Scotland legend Ally McCoist has revealed how Sir Alex Ferguson’s decision to reject him as a teenager at St Mirren in 1978 ultimately proved a useful learning experience he then used himself as a manager at Rangers.
Ferguson had released a teenage McCoist at St Mirren for being too small. While devastated, he never forgot how the future Aberdeen and Manchester United boss broke the news gently, encouraging the budding striker to prove him wrong by becoming a success elsewhere.
“I took that message with me so much that I used to say the same to boys I released when I was manager of Rangers,” McCoist tells FourFourTwo about his three-year spell from 2011.
Sir Alex Ferguson taught Ally McCoist important lesson
“That was the most unpleasant part of the job by a country mile, having to sit across the table from a young fella and say, ‘We’re not offering you a contract’. I would echo Fergie: ‘Wherever you go, nothing will give me more satisfaction than if you come back and prove me wrong’.”
How would Ferguson’s career have gone, if he’d actually signed McCoist?

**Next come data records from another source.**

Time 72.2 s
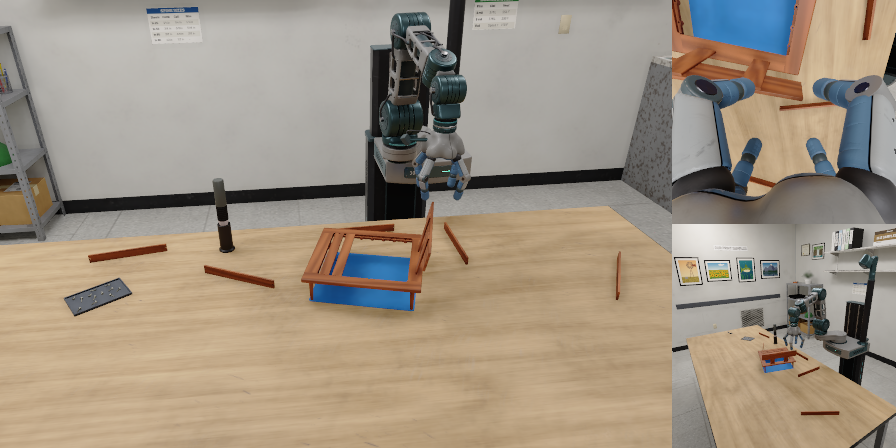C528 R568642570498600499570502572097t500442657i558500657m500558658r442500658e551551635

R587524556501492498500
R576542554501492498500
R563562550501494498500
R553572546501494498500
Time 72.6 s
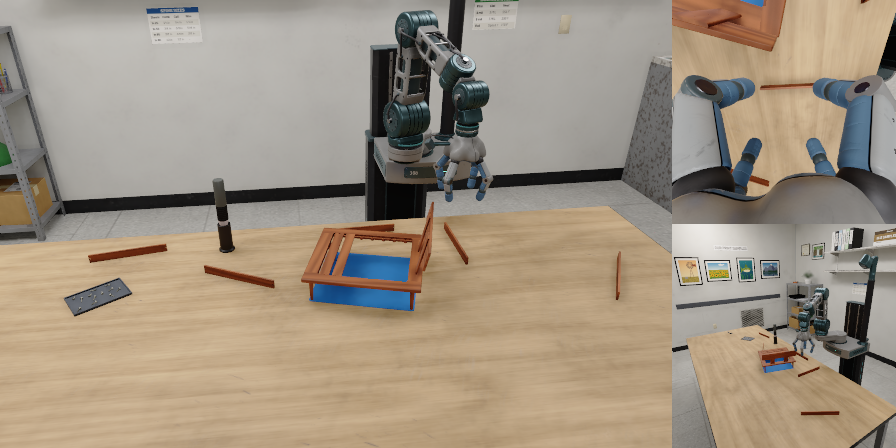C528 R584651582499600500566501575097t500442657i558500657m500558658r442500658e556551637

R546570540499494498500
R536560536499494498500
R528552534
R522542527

“Before Scotland’s Euro 2024 opener against Germany this summer, I was at this big charity dinner with Fergie – another party before the tournament started, as usual!” McCoist says. “I was interviewing him and said, ‘Gaffer, when you first started out as a manager, you went to St Mirren and failed to sign a future double European Golden Boot winner – but to be fair to you, you didn’t half recover from that mistake!’

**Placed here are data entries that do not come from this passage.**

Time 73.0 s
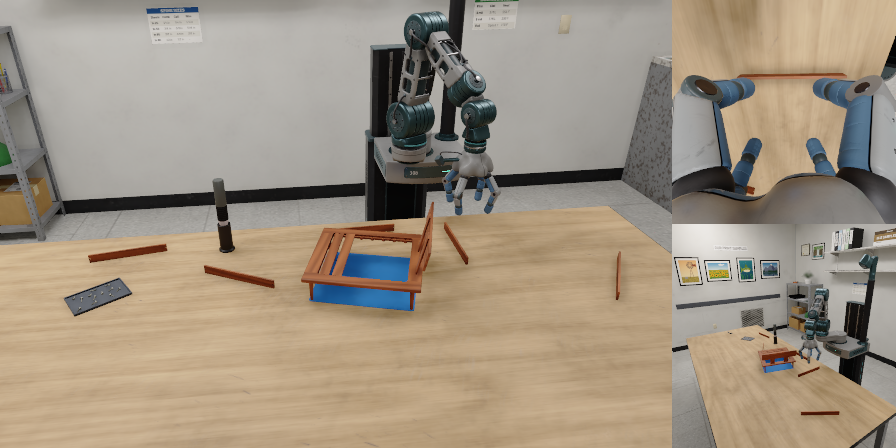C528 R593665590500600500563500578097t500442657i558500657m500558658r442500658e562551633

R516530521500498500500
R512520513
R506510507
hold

“He then went into a 15-minute rant where he destroyed me! He handled his career very well and I don’t think it would have diverted too much if he’d signed me at St Mirren – I think he’d have probably got over that as well!”
McCoist, meanwhile, managed to get over the disappointment of being rejected by Ferguson to excel at St Johnstone. But while a move to Sunderland in the early 80s didn’t quite go to plan, he returned to Scotland, this time with Rangers, in 1983 and went on to plunder 355 goals in 581 appearances.
McCoist’s goalscoring prowess saw him earn the European Golden Boot for the two consecutive season tallies of 34 he managed in the 1991/92 and 1992/93 seasons.